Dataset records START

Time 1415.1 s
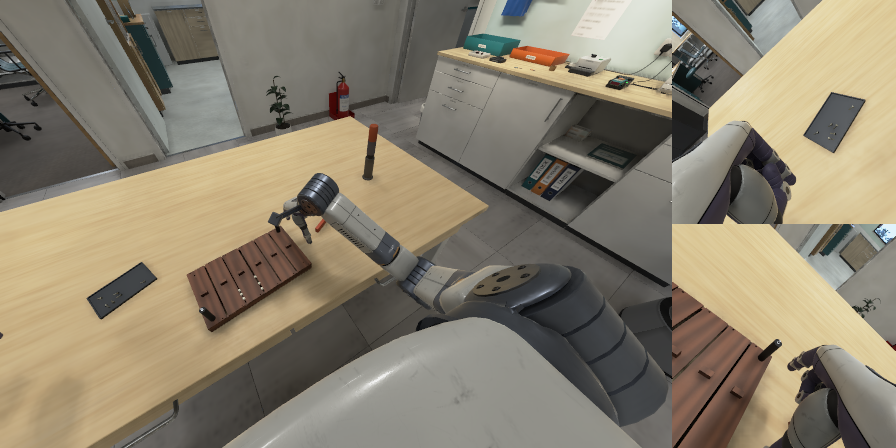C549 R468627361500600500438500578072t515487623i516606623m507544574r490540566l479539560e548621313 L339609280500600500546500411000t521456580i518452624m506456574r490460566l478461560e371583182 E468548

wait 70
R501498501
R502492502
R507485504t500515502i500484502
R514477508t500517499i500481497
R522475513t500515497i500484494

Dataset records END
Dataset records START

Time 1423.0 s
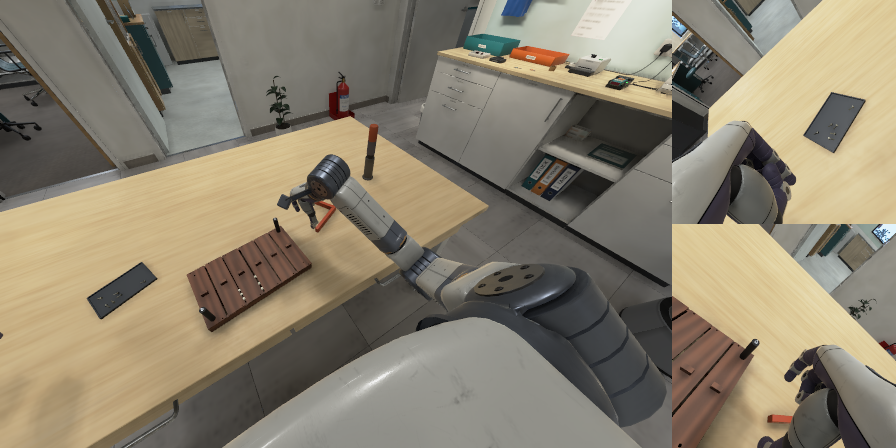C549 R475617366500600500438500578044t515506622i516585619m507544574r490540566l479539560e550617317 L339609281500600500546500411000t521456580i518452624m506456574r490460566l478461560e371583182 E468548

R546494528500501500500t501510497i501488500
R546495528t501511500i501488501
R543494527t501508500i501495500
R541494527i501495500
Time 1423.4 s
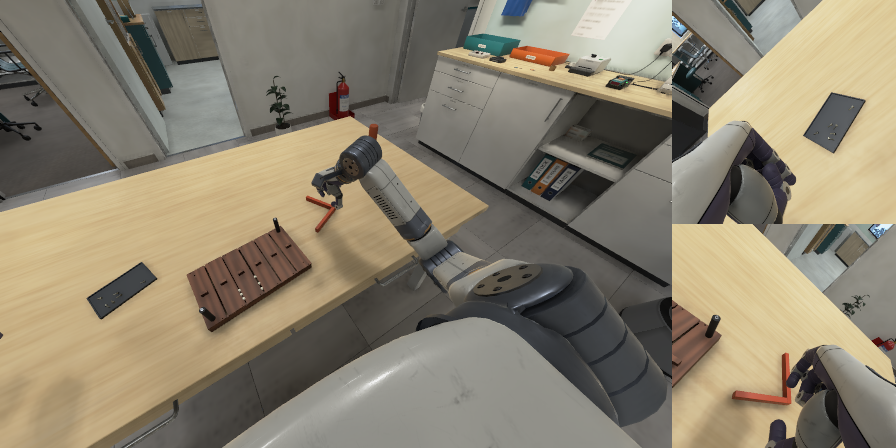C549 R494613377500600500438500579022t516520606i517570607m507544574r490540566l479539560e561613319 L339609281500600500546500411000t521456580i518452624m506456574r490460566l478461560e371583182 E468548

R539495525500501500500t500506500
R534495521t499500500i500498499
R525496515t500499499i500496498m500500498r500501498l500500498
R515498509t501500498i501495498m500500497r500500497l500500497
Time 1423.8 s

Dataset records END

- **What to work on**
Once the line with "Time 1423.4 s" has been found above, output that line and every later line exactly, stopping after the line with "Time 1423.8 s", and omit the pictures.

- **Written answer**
Time 1423.4 s
C549 R494613377500600500438500579022t516520606i517570607m507544574r490540566l479539560e561613319 L339609281500600500546500411000t521456580i518452624m506456574r490460566l478461560e371583182 E468548

R539495525500501500500t500506500
R534495521t499500500i500498499
R525496515t500499499i500496498m500500498r500501498l500500498
R515498509t501500498i501495498m500500497r500500497l500500497
Time 1423.8 s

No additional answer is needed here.